È molto probabile che la domanda vi sia stata posta in qualche circostanza, o che siate stati voi stessi a porvela. Provando a rispondere vi sarete ritrovati a elencare tutto ciò che vi piace dello sport, ma qualsiasi cosa potrete dire non risponderà mai a una domanda simile. Parafrasando David Foster Wallace, impossibile da descrivere concretamente, o evocare, cosa ci esalta fino a farci stare stretta la nostra stessa pelle e cosa ci sia in esso capace di lasciarci paralizzati per la delusione.

Lo sport è competizione, agonismo, è la ricerca di un limite da oltrepassare o avvicinare, è incontrare un ostacolo e trovare una soluzione che ci permetta di superarlo e andare avanti. Lo sport è tutte queste cose ed altre mille, ognuna delle quali è importante tanto quanto le altre.
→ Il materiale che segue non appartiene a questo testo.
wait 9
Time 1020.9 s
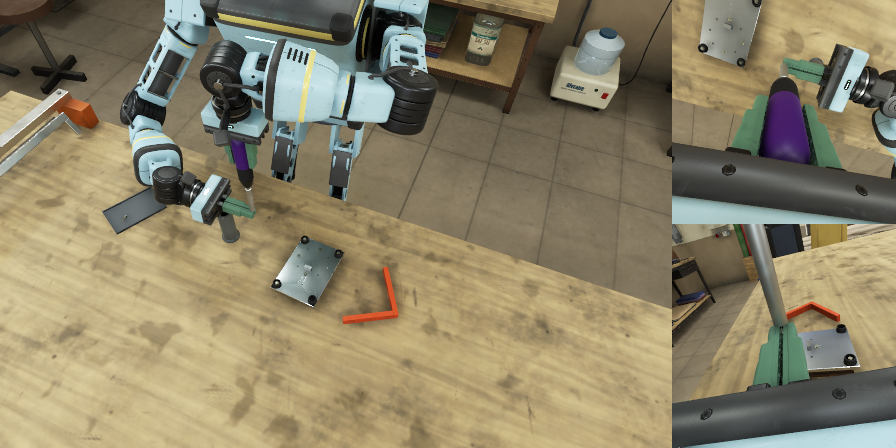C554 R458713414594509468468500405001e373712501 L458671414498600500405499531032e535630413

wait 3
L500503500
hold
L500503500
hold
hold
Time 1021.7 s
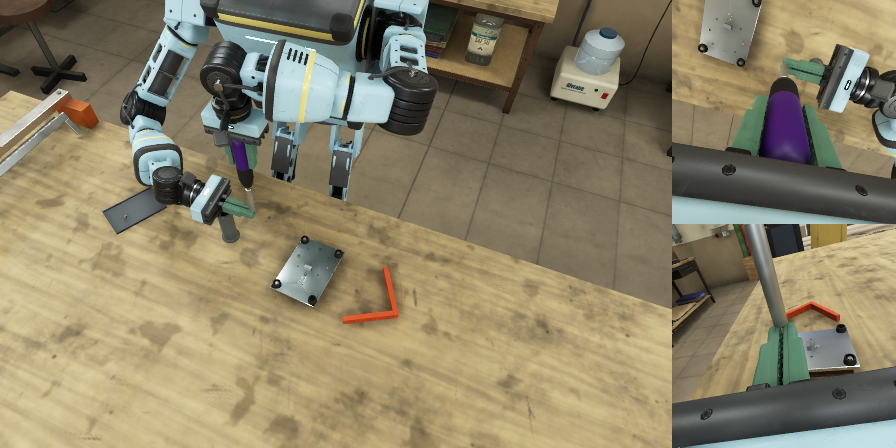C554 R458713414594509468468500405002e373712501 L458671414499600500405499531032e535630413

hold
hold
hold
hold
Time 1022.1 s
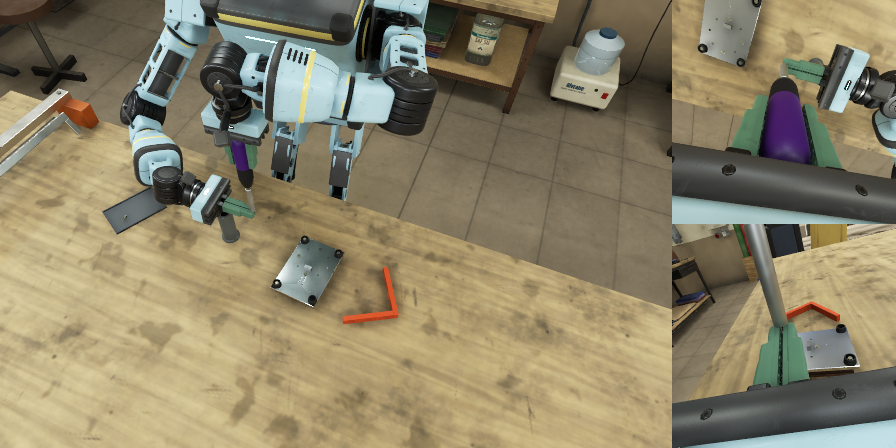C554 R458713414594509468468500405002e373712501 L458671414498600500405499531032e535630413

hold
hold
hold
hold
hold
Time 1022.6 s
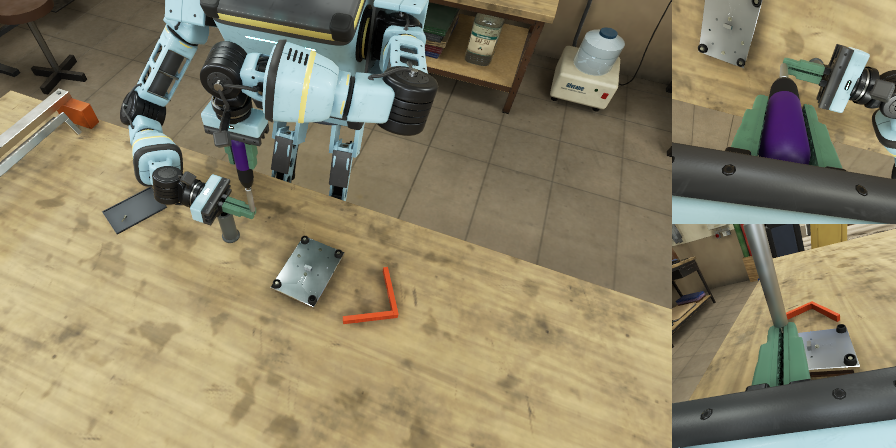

Per questo risulta difficile non considerare limitante la latente convinzione che quello praticato dalle donne abbia qualcosa meno di quello praticato dagli uomini. Non mi riferisco a chi lo denigra a tal punto da pronunciare frasi come “quello non è sport, è un’altra cosa”, se non peggiori, sproloqui che non meritano attenzione. Non parlo neanche del diverso spazio che dedicano i media ai due generi, perché spesso quello dipende dalla differenza di seguito, in ottemperanza alle leggi del mercato. Proprio per questo la riflessione si concentra soprattutto sugli appassionati “sani”, su chi apparentemente non ha pregiudizi, ma poi in fondo, a conti fatti, senza accorgersene, considera lo sport praticato da donne un po’ meno degno della propria attenzione. Guardiamoci dentro e proviamo a pensarci: quanti di noi che conosciamo le classifiche dei campionati di Serie A maschile di calcio, basket o pallavolo conoscono anche quelle dei rispettivi tornei femminili? Quanti di noi che ogni anno guardiamo la finale del torneo maschile di Wimbledon guardano anche quella del torneo femminile?
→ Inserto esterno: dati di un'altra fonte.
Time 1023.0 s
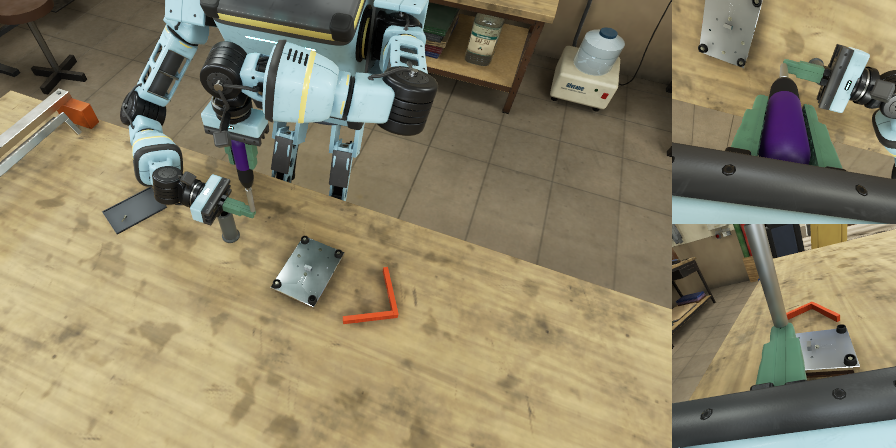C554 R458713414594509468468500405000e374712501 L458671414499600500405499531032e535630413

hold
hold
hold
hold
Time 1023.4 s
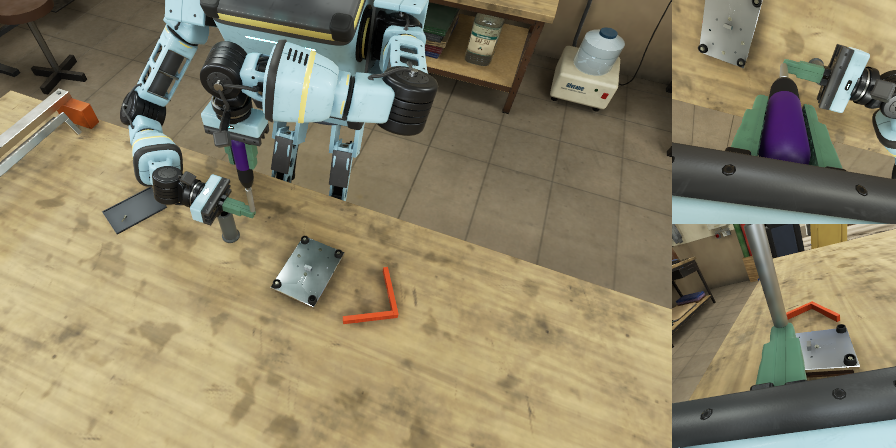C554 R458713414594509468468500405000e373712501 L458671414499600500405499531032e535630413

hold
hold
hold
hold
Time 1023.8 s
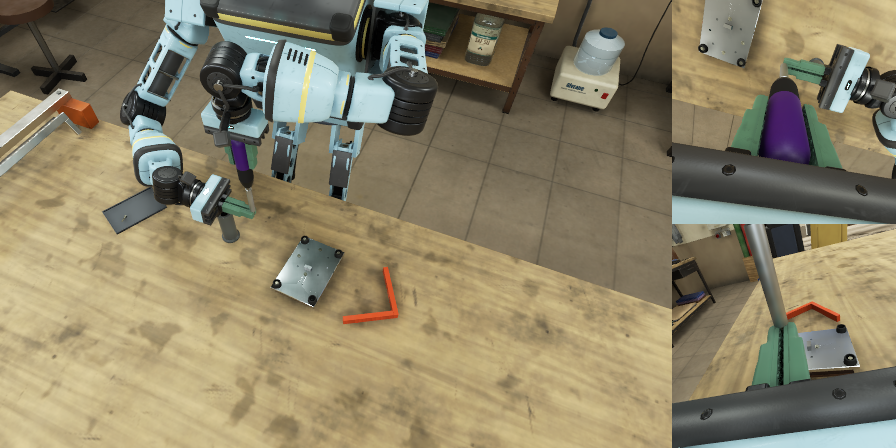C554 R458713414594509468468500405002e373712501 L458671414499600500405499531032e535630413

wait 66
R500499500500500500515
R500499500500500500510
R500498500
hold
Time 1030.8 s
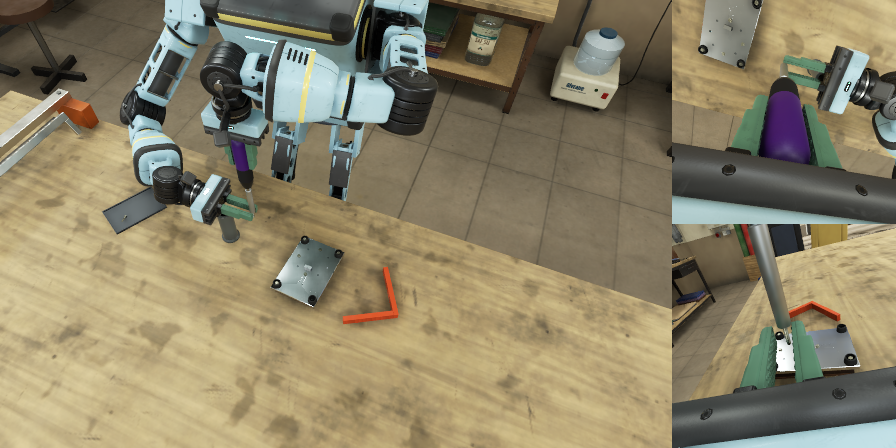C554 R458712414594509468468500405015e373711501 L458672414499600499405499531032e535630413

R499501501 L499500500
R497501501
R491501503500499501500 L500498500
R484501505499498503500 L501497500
Apprezziamo meno uno stesso sport praticato da una donna anziché da un uomo soltanto perché non si vedono schiacciate, si salta meno, si va meno veloce o si tira più piano, ma è davvero questo il modo di valutare una performance? Se così fosse, si rischierebbe di ridurre le discipline a una semplice sequenza di gesti atletici da quantificare. E la sfida, il gesto tecnico, la strategia, l’aspetto mentale? Ciascun avvenimento sportivo porta con sé un vissuto emozionale che non ci abbandonerà mai, un’esperienza dell’anima in cui ogni cosa lascia una traccia. L’attesa alimenta l’immaginazione e la speranza, le gesta tecniche ed atletiche ci fanno trepidare, l’epilogo accende entusiasmi e malinconia, delusione e rivalsa.
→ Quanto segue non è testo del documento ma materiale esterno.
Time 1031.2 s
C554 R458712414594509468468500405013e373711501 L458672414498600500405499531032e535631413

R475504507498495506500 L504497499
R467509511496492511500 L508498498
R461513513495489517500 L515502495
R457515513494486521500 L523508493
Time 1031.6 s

Le performance sportive di una donna vanno parametrate su quelle delle altre donne, non su quelle degli uomini. Il campionato italiano femminile di calcio è di un livello nel complesso più basso di quello maschile, questo perché, per mille motivi, in Italia ancora arrivano raramente calciatrici di livello internazionale, e non perché “una qualsiasi squadra maschile di Eccellenza asfalterebbe la Nazionale femminile”, uno dei paragoni più illogici mai fatti. Le prestazioni di Cecilia Zandalasini e Paola Egonu non valgono meno di quelle di Danilo Gallinari e Ivan Zaytsev, anche se saltano meno e schiacciano più piano dei colleghi uomini, perché le due azzurre vanno valutate nel contesto femminile del basket e della pallavolo, in cui sono certamente considerate due atlete di altissimo livello internazionale.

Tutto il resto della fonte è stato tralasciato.